This is going to sound like one of the oddest questions you’ve ever gotten, but here goes nothing. My wife and I, after 20 years of marriage have gotten pretty stale. We both work outside of the home, but, for some reason we go our own ways, no conversation, barely any sex, just a routine that we both have gotten tired of. She was reading an article to me the other day from one of her woman magazines about cuckolding. I’d never heard of it, but she is quite interested. I’m not sure if she’s just looking for a way to have sex with someone else, or, if she’s warming up to a fetish lifestyle. I admit, I’m a bit submissive for the most part, and it does intrigue me. Is this kinky way of living healthy for a relationship?
– Waiting To Watch
First of all, let me say this, no one can say if cuckolding or any other form of sexual pleasure is considered healthy for a relationship, no one can answer that but the people directly involved. I will say, talk it through thoroughly with your wife, play out every possible scenario you can think of, the actions and reactions, and even when you think you’ve come to grips with what it will be like, think a little harder, because it will be more powerful than what you have forming in your mind when it comes to the reality.

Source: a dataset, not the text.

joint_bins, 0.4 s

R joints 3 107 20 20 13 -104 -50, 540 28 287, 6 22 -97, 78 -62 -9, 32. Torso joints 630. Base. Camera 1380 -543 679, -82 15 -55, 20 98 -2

You said you’re a bit submissive, which, I can see where that would play into things, but, actually not as much as you think. When a person thinks of being submissive, images of being tied to the bed, blindfolded, being led around by a choker collar to service the dominating person that has you performing oral sex upon them, and orgasm denial for yourself come to mind. There’s more to being a cuckold than just sitting, being humiliated and controlled by another person. This is your spouse, someone you’ve grown very accustom to in the last 20 years, giving her body to another person while you watch, that takes more than just a submissive mind frame.
Granted, this lifestyle, along with swinging and other fetish criteria does appeal and work very well for many couples. They find it enhances their relationship in ways that make them much stronger and durable, but, something tells me, a small percentage of them just happened to come across a magazine article and were ready to jump into it while discussing the weather over a morning cup of coffee. If you’ve never thought of your wife being one that could enjoy hardcore excitement with another person in front of you, then, something may have changed somewhere, and you need to explore deeper than just the notion of a wild sexual act.
I’m not saying for you to partake, and I’m not saying for you to avoid, I’m merely advising you to be certain this is something you both feel equally comfortable with, because this is one of those instances, once it’s done, there’s no undoing what’s happened. So, proceed carefully and slowly, and should you both come to a mutual agreement that cuckolding is in your near future, then I’d say, get comfortable and enjoy the show!